Organisasi Privat(Bisnis)
Bertujuan untuk
menghasilkan keuntungan dan barang yang dihasilkan, maka ukuran kinerjanya
adalah seberapa besar organisasi tersebut mampu memproduksi barang untuk
menghasilkan keuntungan bagi organisasi. Indikator yang masih bertalian dengan
sebelumnya adalah seberapa besar efficiency pemanfaatan input untuk meraih
keuntungan itu dan seberapa besar effectivity process yang dilakukan untuk
meraih keuntungan tersebut.
Sementara itu ada
indikator yang sering kali digunakan untuk mengukur kinerja organisasi
privat/publik seperti : work lood/demain, economy, efficiency, effectiveness
dan equity (Sclim dan Wood ward, 1992 dalam Keban, 1995) productivity (Perry,
1990 dalam Dwiyanto, 1995).
Pengertian
Istilah privat
berasal dari bahasa Latin "set apart" (yang terpisah). Sasaran
organisasi publik ditujukan pada hal – hal yang 'terpisah' dari masyarakat
secara umum.
Organisasi privat
atau bisnis adalah organisasi yang ditujukan untuk menyediakan barang dan jasa
kepada konsumen, yang dibedakan dari kemampuanya membayar barang dan jasa
tersebut sesuai dengan hukum pasar.
Lingkungan Organisasi
Lingkungan dalam
organisasi privat :
Lingkungan
otorisasi, misal dewan komisaris atau rapat umum pemegang saham yang menentukan
pendanaan dan batas – batas wewenang perusahaan.
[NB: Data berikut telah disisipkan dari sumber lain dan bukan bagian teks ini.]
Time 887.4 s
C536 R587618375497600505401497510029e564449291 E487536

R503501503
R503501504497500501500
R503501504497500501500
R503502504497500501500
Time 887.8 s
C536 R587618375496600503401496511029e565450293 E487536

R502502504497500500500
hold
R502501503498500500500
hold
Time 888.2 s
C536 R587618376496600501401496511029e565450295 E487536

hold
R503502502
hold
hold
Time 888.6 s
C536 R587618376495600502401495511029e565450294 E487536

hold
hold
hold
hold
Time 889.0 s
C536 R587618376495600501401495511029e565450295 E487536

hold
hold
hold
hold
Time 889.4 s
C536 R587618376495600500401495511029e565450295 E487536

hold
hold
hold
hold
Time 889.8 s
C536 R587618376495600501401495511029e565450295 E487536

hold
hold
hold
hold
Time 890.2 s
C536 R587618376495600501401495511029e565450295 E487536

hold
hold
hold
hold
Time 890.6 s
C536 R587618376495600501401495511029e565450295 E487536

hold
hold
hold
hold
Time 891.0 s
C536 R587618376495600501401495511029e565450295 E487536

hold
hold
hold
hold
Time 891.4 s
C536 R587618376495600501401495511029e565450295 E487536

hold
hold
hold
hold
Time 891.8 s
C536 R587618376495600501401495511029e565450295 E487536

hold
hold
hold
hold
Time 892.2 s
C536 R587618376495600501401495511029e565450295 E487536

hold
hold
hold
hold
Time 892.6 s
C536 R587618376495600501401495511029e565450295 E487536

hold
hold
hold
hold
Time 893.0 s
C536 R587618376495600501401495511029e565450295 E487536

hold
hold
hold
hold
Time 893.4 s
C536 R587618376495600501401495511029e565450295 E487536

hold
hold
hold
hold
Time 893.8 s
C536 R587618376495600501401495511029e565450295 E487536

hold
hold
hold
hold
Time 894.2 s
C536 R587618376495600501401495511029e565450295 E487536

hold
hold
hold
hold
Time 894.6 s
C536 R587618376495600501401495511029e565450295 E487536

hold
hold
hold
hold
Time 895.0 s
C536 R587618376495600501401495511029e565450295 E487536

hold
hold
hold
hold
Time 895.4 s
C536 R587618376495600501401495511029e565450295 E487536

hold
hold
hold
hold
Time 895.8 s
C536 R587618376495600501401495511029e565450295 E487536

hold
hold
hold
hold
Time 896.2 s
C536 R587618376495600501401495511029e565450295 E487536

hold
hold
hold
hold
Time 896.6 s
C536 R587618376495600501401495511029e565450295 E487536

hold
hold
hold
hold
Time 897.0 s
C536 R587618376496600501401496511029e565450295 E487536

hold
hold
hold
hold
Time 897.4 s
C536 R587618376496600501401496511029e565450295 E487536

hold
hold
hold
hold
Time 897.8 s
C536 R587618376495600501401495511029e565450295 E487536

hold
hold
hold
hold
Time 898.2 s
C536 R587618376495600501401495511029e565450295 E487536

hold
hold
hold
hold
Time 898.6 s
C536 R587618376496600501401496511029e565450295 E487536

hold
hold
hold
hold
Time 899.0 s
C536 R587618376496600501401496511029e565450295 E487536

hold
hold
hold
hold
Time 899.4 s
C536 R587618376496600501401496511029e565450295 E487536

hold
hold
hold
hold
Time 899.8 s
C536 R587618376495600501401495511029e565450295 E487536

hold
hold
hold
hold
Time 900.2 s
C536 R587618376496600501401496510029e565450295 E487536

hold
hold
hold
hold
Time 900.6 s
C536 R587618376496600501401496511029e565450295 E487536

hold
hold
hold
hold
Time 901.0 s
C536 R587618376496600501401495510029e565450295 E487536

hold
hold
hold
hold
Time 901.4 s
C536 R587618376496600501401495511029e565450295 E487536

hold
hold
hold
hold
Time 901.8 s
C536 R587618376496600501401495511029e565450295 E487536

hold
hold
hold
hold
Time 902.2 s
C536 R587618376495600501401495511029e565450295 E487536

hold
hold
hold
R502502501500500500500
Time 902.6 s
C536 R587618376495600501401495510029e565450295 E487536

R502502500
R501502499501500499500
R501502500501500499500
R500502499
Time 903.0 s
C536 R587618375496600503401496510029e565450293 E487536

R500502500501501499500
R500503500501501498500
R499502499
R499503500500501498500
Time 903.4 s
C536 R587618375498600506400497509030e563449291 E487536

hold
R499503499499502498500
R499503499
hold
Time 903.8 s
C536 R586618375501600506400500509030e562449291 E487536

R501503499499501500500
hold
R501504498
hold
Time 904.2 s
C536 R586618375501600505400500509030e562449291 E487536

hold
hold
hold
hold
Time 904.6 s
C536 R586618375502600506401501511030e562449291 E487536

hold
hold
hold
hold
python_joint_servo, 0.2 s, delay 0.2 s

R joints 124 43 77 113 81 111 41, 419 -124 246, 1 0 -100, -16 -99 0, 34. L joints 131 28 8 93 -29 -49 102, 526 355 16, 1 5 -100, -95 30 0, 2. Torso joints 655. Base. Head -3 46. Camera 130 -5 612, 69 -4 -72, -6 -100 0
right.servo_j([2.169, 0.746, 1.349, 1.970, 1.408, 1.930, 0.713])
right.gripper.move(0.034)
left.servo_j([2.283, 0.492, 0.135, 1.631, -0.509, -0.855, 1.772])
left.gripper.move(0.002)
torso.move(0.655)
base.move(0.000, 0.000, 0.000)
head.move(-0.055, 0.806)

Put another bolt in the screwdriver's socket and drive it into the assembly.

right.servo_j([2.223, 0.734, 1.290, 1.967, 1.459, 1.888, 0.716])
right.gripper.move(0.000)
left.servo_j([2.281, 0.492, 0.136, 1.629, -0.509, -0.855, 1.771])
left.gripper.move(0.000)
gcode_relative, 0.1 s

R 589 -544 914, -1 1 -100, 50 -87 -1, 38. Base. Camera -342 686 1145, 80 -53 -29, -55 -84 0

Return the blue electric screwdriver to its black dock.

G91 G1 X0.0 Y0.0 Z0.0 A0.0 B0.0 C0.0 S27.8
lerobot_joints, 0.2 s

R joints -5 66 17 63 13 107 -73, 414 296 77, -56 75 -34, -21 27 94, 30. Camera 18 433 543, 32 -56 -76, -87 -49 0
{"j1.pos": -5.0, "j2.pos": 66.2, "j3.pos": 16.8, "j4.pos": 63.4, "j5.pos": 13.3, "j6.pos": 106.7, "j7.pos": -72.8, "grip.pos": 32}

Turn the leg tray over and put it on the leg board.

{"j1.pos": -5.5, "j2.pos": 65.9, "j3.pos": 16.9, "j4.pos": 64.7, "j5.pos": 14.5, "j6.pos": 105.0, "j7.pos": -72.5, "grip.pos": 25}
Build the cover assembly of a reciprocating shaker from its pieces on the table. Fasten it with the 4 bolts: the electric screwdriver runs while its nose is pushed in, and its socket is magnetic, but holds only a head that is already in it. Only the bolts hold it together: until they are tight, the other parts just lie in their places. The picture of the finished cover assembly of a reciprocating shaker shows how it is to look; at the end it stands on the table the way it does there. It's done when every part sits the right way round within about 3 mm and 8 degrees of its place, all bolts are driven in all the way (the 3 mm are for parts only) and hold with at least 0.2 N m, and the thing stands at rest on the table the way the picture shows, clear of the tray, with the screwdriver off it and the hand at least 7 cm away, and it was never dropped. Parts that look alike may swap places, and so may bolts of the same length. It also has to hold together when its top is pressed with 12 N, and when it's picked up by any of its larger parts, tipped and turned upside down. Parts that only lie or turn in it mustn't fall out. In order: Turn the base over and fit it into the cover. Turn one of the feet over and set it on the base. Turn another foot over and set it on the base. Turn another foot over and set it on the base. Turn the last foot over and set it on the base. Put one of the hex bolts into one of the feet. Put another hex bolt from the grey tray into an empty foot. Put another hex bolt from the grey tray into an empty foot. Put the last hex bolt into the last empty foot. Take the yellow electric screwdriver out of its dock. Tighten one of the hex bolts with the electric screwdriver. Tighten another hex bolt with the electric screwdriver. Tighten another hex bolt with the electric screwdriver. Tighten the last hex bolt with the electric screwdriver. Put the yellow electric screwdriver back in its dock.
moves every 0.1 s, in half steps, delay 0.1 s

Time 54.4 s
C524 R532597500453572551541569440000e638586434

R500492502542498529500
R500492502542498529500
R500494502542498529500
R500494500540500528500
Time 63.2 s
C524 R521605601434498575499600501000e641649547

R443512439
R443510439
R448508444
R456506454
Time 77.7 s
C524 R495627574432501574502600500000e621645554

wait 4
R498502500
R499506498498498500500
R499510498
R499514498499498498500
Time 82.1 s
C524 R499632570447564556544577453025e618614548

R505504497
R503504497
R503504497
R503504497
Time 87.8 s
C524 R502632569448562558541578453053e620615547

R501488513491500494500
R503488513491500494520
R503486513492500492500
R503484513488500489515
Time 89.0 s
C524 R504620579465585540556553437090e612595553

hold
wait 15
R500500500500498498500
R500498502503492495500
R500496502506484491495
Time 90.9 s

Akan tetapi, tentu saja
lingkungan otorisasi pada organisasi privat tidak sekompleks organisasi publik.
Proses penciptaan
nilai dalam organisasi privat, menitikberatkan proses pengambilan keputusan
pada naik-turunya permintaan pasar, sehingga pengambilan keputusan biasanya
berlangsung lebih cepat.
Ciri-Ciri Organisasi
Seperti telah
diuraikan di atas bahwa organisasi memiliki tiga unsur dasar, dan secara lebih
rinci organisasi memiliki ciri-ciri sebagai berikut :
1. Adanya suatu kelompok orang
yang dapat dikenal dan saling mengenal,
2. Adanya kegiatan yang
berbeda-beda, tetapi satu sama lain saling berkaitan (interdependent part) yang
merupakan kesatuan kegiatan,
3. Tiap-tiap orang memberikan
sumbangan atau kontribusinya berupa; pemikiran, tenaga, dan lain-lain,
4. Adanya kewenangan, koordinasi
dan pengawasan,
5. Adanya tujuan yang ingin
dicapai.
Prinsip-Prinsip Organisasi
Prinsip-prinsip
organisasi banyak dikemukan oleh para ahli, salah satunya A.M. Williams yang
mengemukakan pendapatnya cukup lengkap dalam bukunya "Organization of
Canadian Government Administration" (1965), bahwa prinsip-prinsip organisasi
meliputi :
1) prinsip
bahwa organisasi harus mempunyai tujuan yang jelas
2) prinsip
skala hirarkhi
3) prinsip
kesatuan perintah
4) prinsip
pendelegasian wewenang
5) prinsip
pertanggungjawaban
6) prinsip
pembagian pekerjaan
7) prinsip
rentang pengendalian
8) prinsip
fungsional
9) prinsip
pemisahan
10) prinsip
keseimbangan
11) prinsip
fleksibilitas
12) prinsip
kepemimpinan
1) Organisasi Harus Mempunyai Tujuan yang Jelas
Organisasi
dibentuk atas dasar adanya tujuan yang ingin dicapai, dengan demikian tidak
mungkin suatu organisasi tanpa adanya tujuan. Misalnya, organisasi
pelayanan kesehatan seperti rumah sakit dan puskesmas sebagai suatu organisasi,
mempunyai tujuan yang ingin dicapai antara lain, memberikan pelayanan
kesehatan yang berkualitas dan lain lain.
2) Prinsip Skala Hirarkhi
Dalam suatu
organisasi harus ada garis kewenangan yang jelas dari pimpinan, pembantu
pimpinan sampai pelaksana, sehingga dapat mempertegas dalam pendelegasian
wewenang dan pertanggungjawaban, dan akan menunjang efektivitas jalannya
organisasi secara keseluruhan.
3) Prinsip Kesatuan Perintah
Dalam hal ini,
seseorang hanya menerima perintah atau bertanggung jawab kepada seorang atasan
saja.
4) Prinsip Pendelegasian Wewenang
Seorang pemimpin
mempunyai kemampuan terbatas dalam menjalankan pekerjaannya, sehingga perlu
dilakukan pendelegasian wewenang kepada bawahannya. Pejabat yang diberi
wewenang harus dapat menjamin tercapainya hasil yang diharapkan. Dalam
pendelegasian, wewenang yang dilimpahkan meliputi kewenangan dalam pengambilan
keputusan, melakukan hubungan dengan orang lain, dan mengadakan tindakan
tanpa minta persetujuan lebih dahulu kepada atasannya lagi.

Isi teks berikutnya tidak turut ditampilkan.